Los Lobos Interview Part 2

MF: Why are there so many guest drummers on your records?

LP: Because I'm a guitar player. I think what happened in the ’70s with all the disco kind of stuff — all the drummers became, like, machines? So that kind of drumming became a prerequisite....

MF: And how did you feel about that? Was that pushed on the band?

Unidentified voice: The White man again! [Laughter]

MF: That was pushed on the band....

Unidentified voice: The evil White Demon! [More laughter]

MF: [Changing the subject] Have you guys heard The Plugz's soundtrack to the porno film New Wave Hookers?

Unidentified voice: Alright! Yeah, we have.

MF: That's a great soundtrack! The picture's not bad, either. Hey, where'd that song "I Got Loaded" come from? I had never heard that before.

CR: Little Bop & the Lollipops — from Lafayette Louisiana — about 1965. It's a cover. You should hear the original — it just puts us to shame.

MF: After listening to all of your records I had this idea: what would you think about Van Morrison Sings Los Lobos?

CR: Actually, I'd have to think about it, but I could see him singing a couple of our songs. You know, Elvis Costello has done some live. T-Bone Burnett has sung some of our songs. I could see it. Van is a great vocalist — one of the greatest of our time. I don't think he will, but it would be a great honor.

MF: "One Time One Night" is a very gentle protest song, but beneath all the hard images it sounds very optimistic.

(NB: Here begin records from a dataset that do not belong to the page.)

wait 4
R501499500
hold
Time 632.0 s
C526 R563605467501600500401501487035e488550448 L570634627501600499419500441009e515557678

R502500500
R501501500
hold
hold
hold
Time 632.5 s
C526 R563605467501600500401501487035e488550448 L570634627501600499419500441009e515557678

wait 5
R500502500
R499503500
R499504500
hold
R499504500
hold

CR: Ask these guys [Pérez and Hidalgo] — they're the writers.

[Bedlam ensues in the room. Berlin starts blasting away on his baritone sax and the interview grinds to a halt.]

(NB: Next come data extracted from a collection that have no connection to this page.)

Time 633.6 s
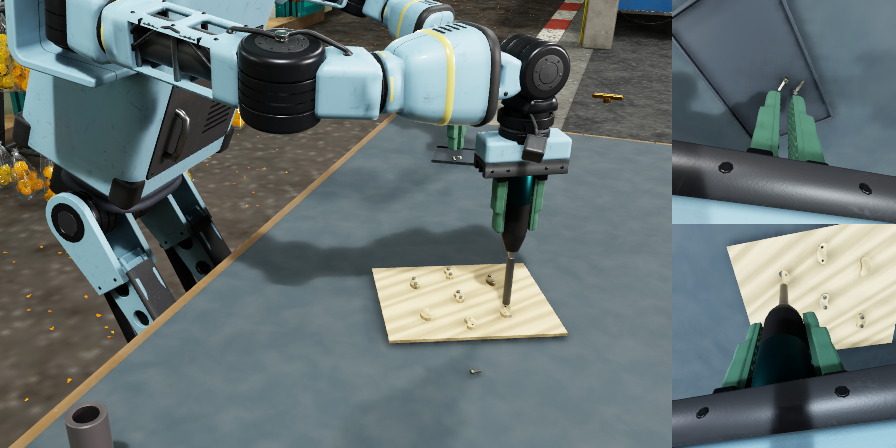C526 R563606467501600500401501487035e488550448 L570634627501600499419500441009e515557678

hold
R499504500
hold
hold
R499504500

MF: This is the worst fucking interview I've ever tried to conduct! [Laughs] Are you as optimistic now as you were then?

LP: Well, I'm working on being not so cynical.

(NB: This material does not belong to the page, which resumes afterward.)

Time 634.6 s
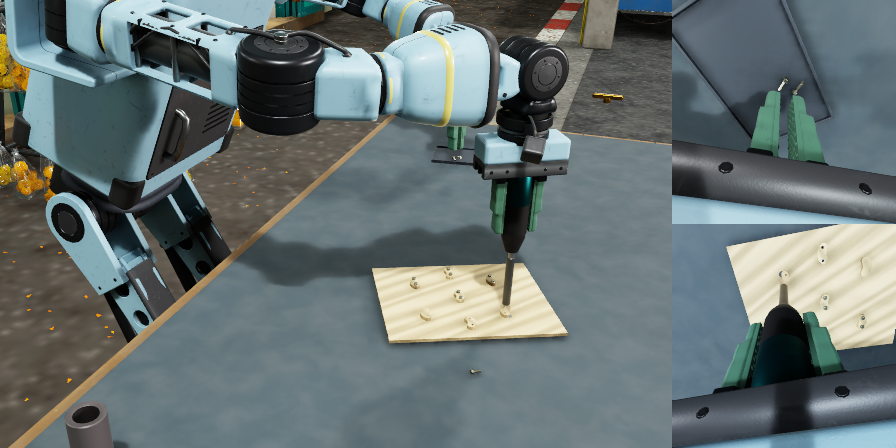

MF: That song was cynical?

LP: That digressed into cynicism. Now I'm working my way back to being more hopeful.

MF: What is it like being on the road, being married, being older guys — what's it like?

CR: It's like this [takes out a package of Rolaids and puts it in MF’s face]. Well, you know what? We hate the road.

MF: But you love playing and you have to be on the road to support the record, right?

CR: Yeah, we love playing, but being on the road is pretty difficult. We have families and it's hard leaving your family behind and we all have young ones. The road is physically hard. This tour seems like nothing. You know, we're doing 18 shows and one day off.

MF: But you try to book it so it’s concentrated and then you have time off.

CR: Yeah, that we do.

MF: Okay, I want to talk with you about the working relationship you have with Froom and Blake. People say it’s like a George Martin thing, that they're doing all of this stuff....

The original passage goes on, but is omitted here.